THE ALPHA WHO HATED ME - Chapter 33: Chapter 33
You are reading THE ALPHA WHO HATED ME, Chapter 33: Chapter 33. Read more chapters of THE ALPHA WHO HATED ME.
**Ronan's POV**
The heavy oak door closes behind me with a sound like a coffin lid slamming shut. My father doesn't even let me take off my jacket before he's calling my name from his study.
"Ronan. Now."
His voice carries the weight of command that's been drilled into me since I could walk. The tone that says there's no room for argument, no space for delay. Just obedience.
I walk down the hallway, my footsteps echoing off the marble floors. The walls are lined with portraits of dead Alphas, all wearing the same cold expression my father perfected years ago. Their painted eyes follow me as I pass, like they're judging whether I'm worthy to carry on their legacy.

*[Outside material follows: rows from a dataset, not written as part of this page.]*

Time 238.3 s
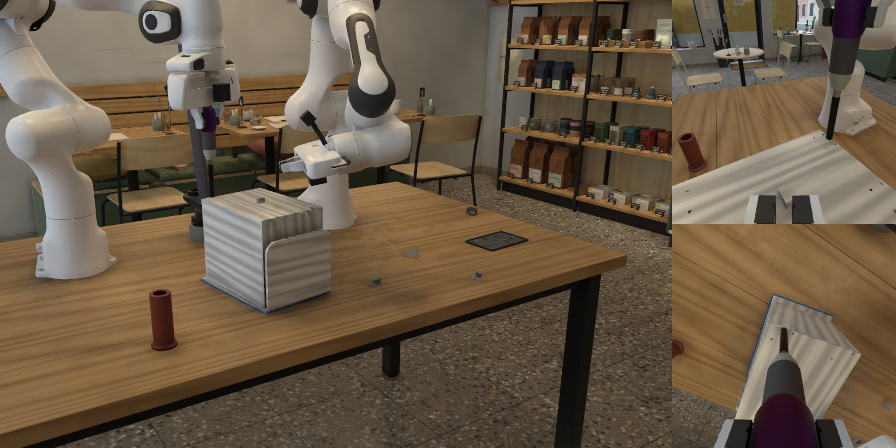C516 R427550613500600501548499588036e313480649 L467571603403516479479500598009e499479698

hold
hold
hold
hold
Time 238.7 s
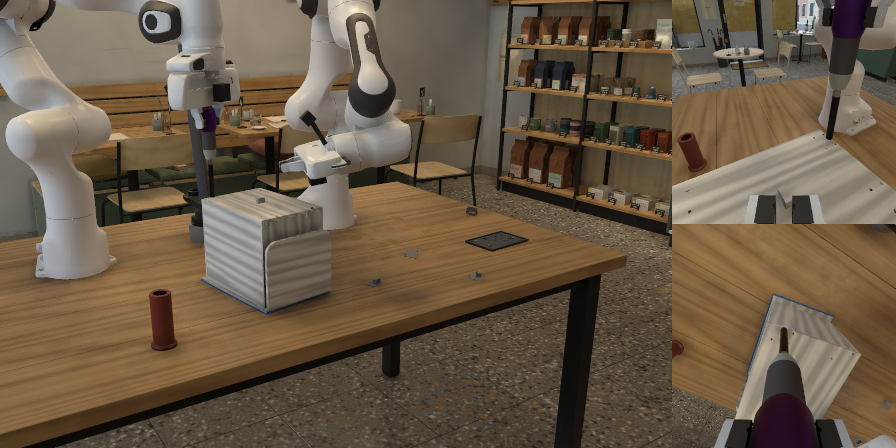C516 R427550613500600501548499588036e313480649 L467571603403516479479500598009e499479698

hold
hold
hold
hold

Most days, I'm not sure I am.
The study door is already open when I reach it. My father sits behind his massive desk, fingers pressed together in that pyramid shape he makes when he's about to deliver bad news. The lamp casts harsh shadows across his face, making him look older than his fifty-three years.
"Sit," he says without looking up from the papers spread in front of him.
I take the chair across from him, the same chair where I've received every lecture, every disappointment, every reminder of what's expected of me since I was old enough to understand what being an Alpha's son means.
He finally looks up, and his eyes are the same cold gray as mine. But where mine still hold traces of doubt, his hold nothing but steel.
"Elder Morrison called me," he says.
My stomach drops. Of course he did. The old bastard couldn't wait to report my failure to the one person whose opinion still matters.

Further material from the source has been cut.